Under section 39732 of the Government Code defendant, as a general law city of the sixth class, is given the authority to ‘ 1 (b) Grant franchises for the . . . laying of railroad tracks . . . .” (See also § 37357.) 1
The rule is firmly established that the granting of a franchise by a city or county is a legislative act. (People ex rel. Dean v. Board of Supervisors (1898) 122 Cal. 421, 423 [55 P. 131] ; Truchee & Tahoe T. Road Co. v. Campbell (1872) 44 Cal. 89, 91 ; Fall v. County of Sutter (1862) 21 Cal. 237, 252-253 ; Monarch Cablevision, Inc. v. City Council (1966) 239 Cal.App.2d 206, 210 [2b] [48 Cal.Rptr. 550] ; see also Newsom v. Board of Supervisors (1928) 205 Cal. 262, 271 [270 P. 676].) More specifically, the power given to sixth class cities by Government Code section 39732 (formerly § 862 of the Municipal Corporation Act) to grant railroad franchises is legislative in character. (City of Arcata v. Green (1909) 156 Cal. 759, 763 [106 P. 86] ; South Pasadena v. Los Angeles Terminal Ry. Co. (1895) 109 Cal. 315, 320 [41 P. 1093].)

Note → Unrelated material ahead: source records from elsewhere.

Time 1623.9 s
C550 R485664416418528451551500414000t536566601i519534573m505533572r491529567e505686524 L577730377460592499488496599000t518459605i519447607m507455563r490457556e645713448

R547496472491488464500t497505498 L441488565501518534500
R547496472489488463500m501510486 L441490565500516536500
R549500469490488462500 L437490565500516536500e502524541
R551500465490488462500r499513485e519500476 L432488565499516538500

Equally well established are the principles that the powers of initiative and referendum which the people reserved to themselves under section 1 of article IV of the Constitution of this state are to be afforded a liberal construction in favor thereof (Blotter v. Farrell (1954) 42 Cal.2d 804, 809 [3] [270 P.2d 481] ; Hunt v. Mayor & Council of City of Riverside (1948) 31 Cal.2d 619, 628 [5] [191 P.2d 426] ; Collins v. City & County of San Francisco (1952) 112 Cal.App.2d 719, 729 [13a] [247 P.2d 362]), and that such powers apply to acts *669 which are legislative in nature. (Johnston v. City of Claremont (1958) 49 Cal.2d 826, 837 [11] [323 P.2d 71] ; Housing Authority v. Superior Court (1950) 35 Cal.2d 550, 557 [5] [219 P.2d 457] ; Kleiber v. City & County of San Francisco (1941) 18 Cal.2d 718, 722 [117 P.2d 657] ; Hopping v. Council of City of Richmond (1915) 170 Cal. 605, 611 [150 P. 977].)
Plaintiffs contend, however, that in granting the spur track franchise here involved defendant’s city council performed only an administrative act. Executive or administrative acts are not subject to the power of referendum. (Simpson v. Hite (1950) 36 Cal.2d 125, 132-134 [222 P.2d 225] ; Housing Authority v. Superior Court, supra, 35 Cal.2d 550, 557.)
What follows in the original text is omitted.